Other day-to-day expectations the skill encodes:
- Name every shape you might need to find later — patches that find shapes by
Name == "HeroBacking"survive layout changes; patches that find shapes by position or order break the moment another shape is added. - Rebuild over patch once a slide has 5+ shapes. Three patches in a row = rewrite the build script.
- Snapshot before risky bulk edits with a file-copy (no COM). PowerPoint's undo stack does not survive
Save()or session close. - Speaker notes are unbounded — every citation, every methodology caveat, every "if asked X say Y" goes there. The slide carries the punch; the notes carry the depth.
ClaudePowerPointSkill/
├── README.md # This file
├── SKILL.md # The skill itself — loaded by Claude Code
├── CONTRIBUTING.md # How to add new rules / anti-patterns
├── LICENSE # MIT
└── .gitignore
No build step, no dependencies in this repo. The skill is pure markdown.

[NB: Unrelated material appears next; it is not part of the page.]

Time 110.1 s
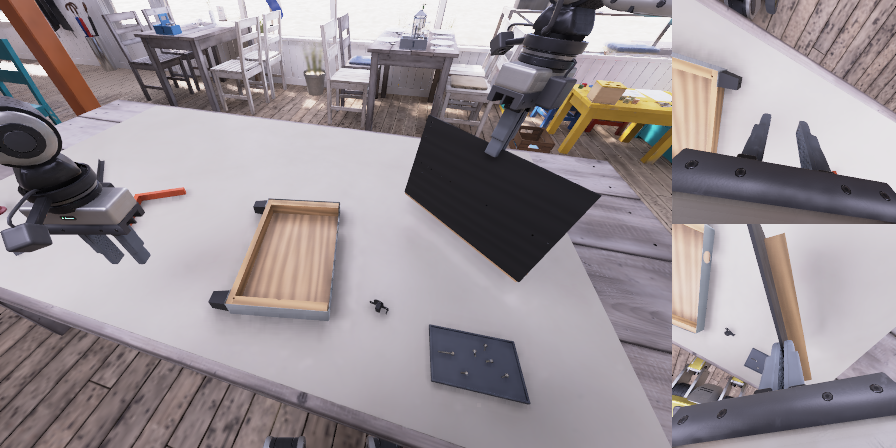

MIT. Use, fork, adapt, and integrate the patterns freely; attribution appreciated but not required.
See CONTRIBUTING.md for the full guide. Short version: the skill grows by accretion — every silent failure that costs an hour of debugging belongs in the Anti-patterns table at the bottom of SKILL.md, with a linked rule in the relevant section explaining the fix.